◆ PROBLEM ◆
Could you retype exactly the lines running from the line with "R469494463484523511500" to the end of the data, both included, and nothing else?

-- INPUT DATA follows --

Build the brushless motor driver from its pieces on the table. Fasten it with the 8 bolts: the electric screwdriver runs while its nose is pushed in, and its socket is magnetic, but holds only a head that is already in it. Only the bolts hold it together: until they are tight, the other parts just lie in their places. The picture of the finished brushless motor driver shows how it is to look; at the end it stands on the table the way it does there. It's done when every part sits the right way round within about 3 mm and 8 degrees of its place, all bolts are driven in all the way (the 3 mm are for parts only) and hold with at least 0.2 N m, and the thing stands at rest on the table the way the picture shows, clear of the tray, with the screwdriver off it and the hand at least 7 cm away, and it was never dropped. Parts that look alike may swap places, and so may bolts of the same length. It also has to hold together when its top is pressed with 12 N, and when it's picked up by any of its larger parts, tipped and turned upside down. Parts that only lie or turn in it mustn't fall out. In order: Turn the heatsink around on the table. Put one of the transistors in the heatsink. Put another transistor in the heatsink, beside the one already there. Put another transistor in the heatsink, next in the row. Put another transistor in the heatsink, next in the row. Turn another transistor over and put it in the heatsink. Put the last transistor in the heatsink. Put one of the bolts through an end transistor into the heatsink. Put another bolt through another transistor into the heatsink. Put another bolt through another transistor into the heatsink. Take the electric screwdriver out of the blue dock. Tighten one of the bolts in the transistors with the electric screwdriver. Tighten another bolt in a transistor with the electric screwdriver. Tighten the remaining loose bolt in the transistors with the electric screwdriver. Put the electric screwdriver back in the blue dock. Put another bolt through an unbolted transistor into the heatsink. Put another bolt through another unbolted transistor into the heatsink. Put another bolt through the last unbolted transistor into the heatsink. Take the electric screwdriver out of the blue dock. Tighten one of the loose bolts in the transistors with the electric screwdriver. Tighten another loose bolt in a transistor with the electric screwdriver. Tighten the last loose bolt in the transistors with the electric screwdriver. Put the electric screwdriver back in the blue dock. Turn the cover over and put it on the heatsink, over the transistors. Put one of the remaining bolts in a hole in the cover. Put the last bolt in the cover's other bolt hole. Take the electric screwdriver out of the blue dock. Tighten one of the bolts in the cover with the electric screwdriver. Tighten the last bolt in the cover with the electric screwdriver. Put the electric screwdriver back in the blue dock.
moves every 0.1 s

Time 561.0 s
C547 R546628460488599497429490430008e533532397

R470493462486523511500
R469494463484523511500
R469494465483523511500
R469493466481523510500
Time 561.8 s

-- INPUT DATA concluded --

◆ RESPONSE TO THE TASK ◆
R469494463484523511500
R469494465483523511500
R469493466481523510500
Time 561.8 s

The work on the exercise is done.